On the applications in this chapter
- Predicting house prices (Case Study 1). The hedonic-pricing model — price as a linear function of attributes — is a standard topic in econometrics and real-estate analytics; search "hedonic regression" or see any applied-regression text. Production automated-valuation models add hundreds of features, regularization (ridge/LASSO, which modify the normal equations by adding to $A^{\mathsf{T}}A$), and careful train/test evaluation — the data-science layer at linear regression. The multicollinearity hazard (when feature columns are nearly dependent and $A^{\mathsf{T}}A$ is near-singular) is the practical face of our full-column-rank condition; see any regression text's treatment of the variance inflation factor, and Chapter 38 on the condition number.
- Sensor calibration (Case Study 2). Least-squares calibration of instruments is covered in any measurement-and-instrumentation or experimental-physics methods text; look for "calibration curve" and "polynomial calibration." The thermistor and thermocouple examples are classic — thermocouples in particular use high-order polynomial calibrations (NIST publishes the standard coefficients), a real case where the Vandermonde ill-conditioning of §17.9 forces QR or orthogonal-polynomial fitting.

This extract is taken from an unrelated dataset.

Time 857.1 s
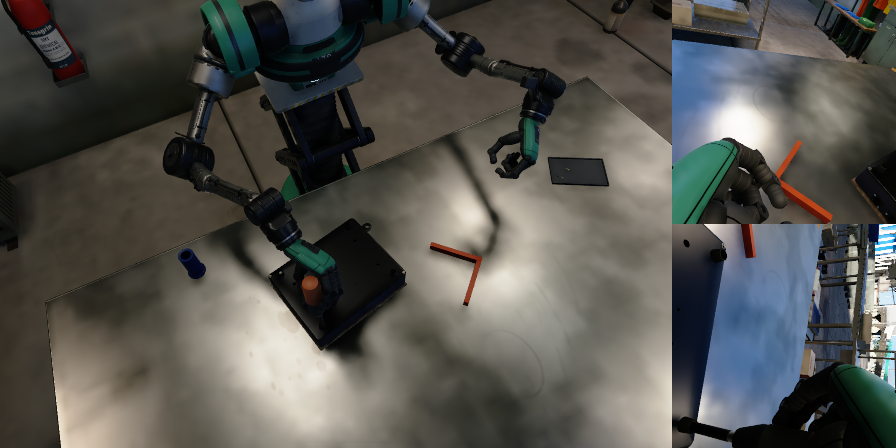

Curve-fitting in the physical sciences, including weighted least squares (when measurement errors differ point to point), is treated in Bevington & Robinson, Data Reduction and Error Analysis for the Physical Sciences.
- The statistics behind the geometry. This chapter is deliberately the linear-algebra view; the inferential view — standard errors on the coefficients, confidence and prediction intervals, hypothesis tests, the Gauss–Markov theorem (why least squares is the best linear unbiased estimator under standard noise assumptions) — lives in regression in statistics and any mathematical-statistics text. The bridge is the assumption that the residuals are independent Gaussian noise, under which the least-squares projection coincides with the maximum-likelihood estimate.
A note on where this is going
The projection idea you used informally here is formalized in Chapter 19 (the orthogonal-projection operator and the matrix $P$), made computationally safe in Chapter 20 (QR), and generalized to every matrix in Chapter 30 (the SVD and the Moore–Penrose pseudoinverse, which solve least squares even when $A^{\mathsf{T}}A$ is singular). The same "best approximation in a subspace" reappears in Chapter 22 as Fourier series — projecting a function onto a basis of sines and cosines — and underlies the matrix-factorization recommenders and final-layer regressions of Chapter 33. Least squares is the first and most important place the four-subspaces picture turns into a tool you will use for the rest of your quantitative life.